Building ethics into the research design

Compensation, rewards or incentives?

Are you going to compensate your research respondents for their time? The question of compensating or paying research participants raises ethics questions, but there is no clear guidance or consensus on this important topic.

Payments can be to reimburse expenses, to compensate for time, inconvenience and possible discomfort, to show a token appreciation for participants’ help, or to pay for people’s help.

The use of payment as an ‘incentive’ to participation is controversial.  As Alderson & Morrow (2004) observed, the standards of the 1947 Nuremberg Code state that no persuasion or pressure of any kind should be put on participants. In this regard, incentive payments can be seen as coercive – or as exerting undue influence on potential participants’ decisions about whether to take part in research.  A particular concern is that participants from financially disadvantaged groups may be more vulnerable to this kind of coercion – because they need the money, and so their consent is not truly ‘freely given’ if payment is involved.

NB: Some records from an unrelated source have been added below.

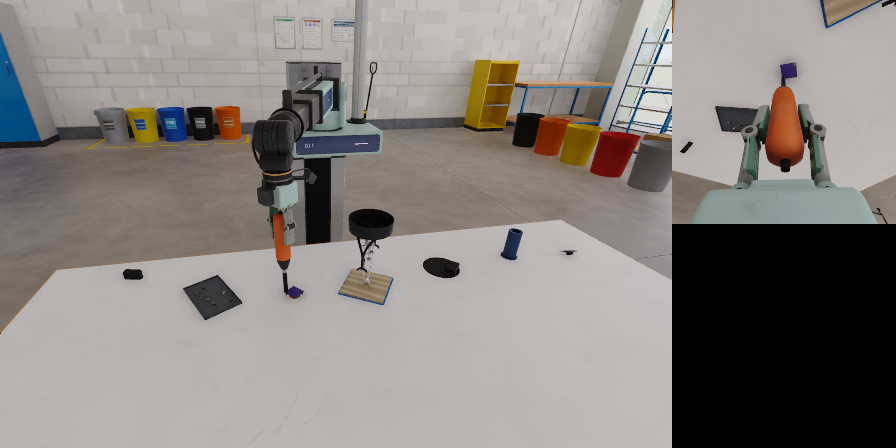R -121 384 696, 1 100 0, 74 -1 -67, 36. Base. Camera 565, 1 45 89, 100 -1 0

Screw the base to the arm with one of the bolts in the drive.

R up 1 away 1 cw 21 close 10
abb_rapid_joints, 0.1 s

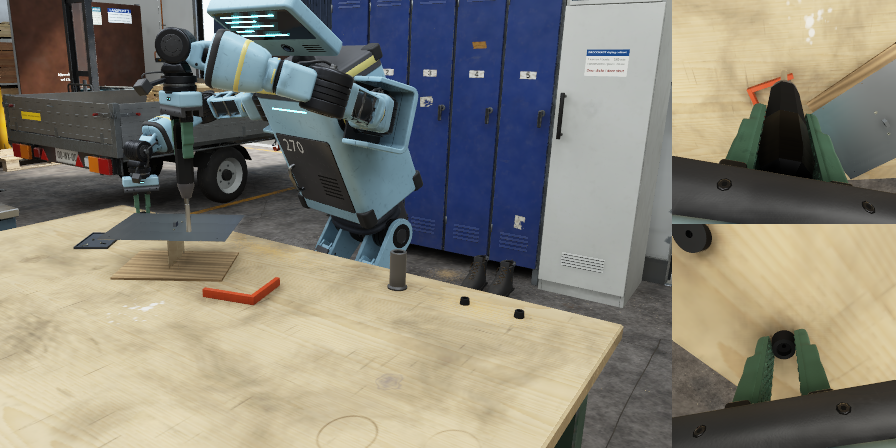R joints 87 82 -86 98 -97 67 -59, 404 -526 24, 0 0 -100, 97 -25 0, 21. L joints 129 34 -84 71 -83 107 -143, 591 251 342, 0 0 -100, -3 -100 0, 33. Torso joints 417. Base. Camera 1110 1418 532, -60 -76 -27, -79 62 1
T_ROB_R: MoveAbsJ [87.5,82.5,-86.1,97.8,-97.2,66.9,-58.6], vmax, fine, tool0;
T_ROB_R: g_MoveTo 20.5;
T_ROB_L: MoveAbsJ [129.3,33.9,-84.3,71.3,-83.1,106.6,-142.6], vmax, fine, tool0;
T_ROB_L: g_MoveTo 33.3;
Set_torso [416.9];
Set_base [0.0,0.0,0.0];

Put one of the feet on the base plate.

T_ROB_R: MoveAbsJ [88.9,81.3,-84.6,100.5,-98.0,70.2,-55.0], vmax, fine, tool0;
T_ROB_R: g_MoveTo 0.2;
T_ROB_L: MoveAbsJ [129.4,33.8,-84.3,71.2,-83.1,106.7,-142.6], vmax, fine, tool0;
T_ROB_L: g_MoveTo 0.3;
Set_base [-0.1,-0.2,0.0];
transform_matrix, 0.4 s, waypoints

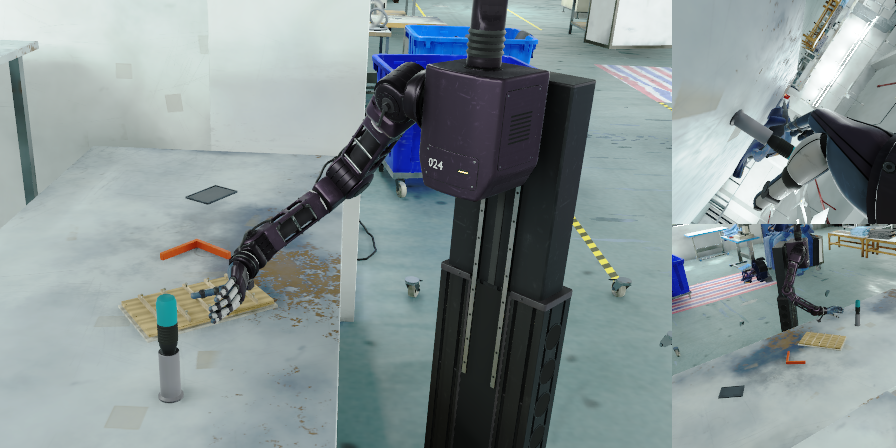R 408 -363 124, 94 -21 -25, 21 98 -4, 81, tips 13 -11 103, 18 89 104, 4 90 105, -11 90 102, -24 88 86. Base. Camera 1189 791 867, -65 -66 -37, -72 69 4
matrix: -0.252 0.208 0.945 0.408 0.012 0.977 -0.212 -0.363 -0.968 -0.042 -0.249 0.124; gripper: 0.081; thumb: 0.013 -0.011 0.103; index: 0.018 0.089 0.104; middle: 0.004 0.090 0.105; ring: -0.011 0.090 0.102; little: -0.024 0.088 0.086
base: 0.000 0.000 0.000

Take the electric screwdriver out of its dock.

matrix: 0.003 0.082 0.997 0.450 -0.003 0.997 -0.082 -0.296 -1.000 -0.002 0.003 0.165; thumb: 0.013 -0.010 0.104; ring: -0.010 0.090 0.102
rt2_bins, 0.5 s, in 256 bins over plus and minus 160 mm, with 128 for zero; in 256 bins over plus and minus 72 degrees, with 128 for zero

Nonetheless, one argument that is often made in favour of payment to participants – particularly in survey samples – is that it encourages higher levels of survey responding, and thus a sample that is more representative of the general population than could otherwise be achieved.

A further issue is how the payment is made.  Be aware that cash payments may have implications in terms of, for example, participants’ benefit payments or taxation (if they are seen as ‘income’) and so payment in vouchers may be preferable. 

Payment should not over-ride the principles of freely given and fully informed consent.  Participants should know, before they start the research, that they can withdraw from the study at any time without losing their payment.  Similarly, if you are having a ‘prize draw’ for returning surveys, you need to make clear that potential participants can enter the prize draw even if they don’t answer the questions in the survey.  The Market Research Society has published useful guidelines on using free prize draws, which are well-worth reading if you are planning to use this approach.

Because of these ethics questions, research ethics committees will scrutinise carefully any plans to pay research participants.  So, if you propose to make any kind of payment to participants in your research, you need to think carefully about why it is necessary, and how it is done.  We suggest you follow Wendler and colleagues’ (2002) useful guidance:

  • develop guidelines for when and how payment is made;
  • ensure you have a clear and explicit justification for paying participants that you can give to the ethics committee;
  • ensure that participants who choose to withdraw from the research will still receive payment;
  • consider carefully any cases where there is concern that people are consenting because of payment and not because they wish to take part; and
  • develop a general policy on describing payments in the consent process.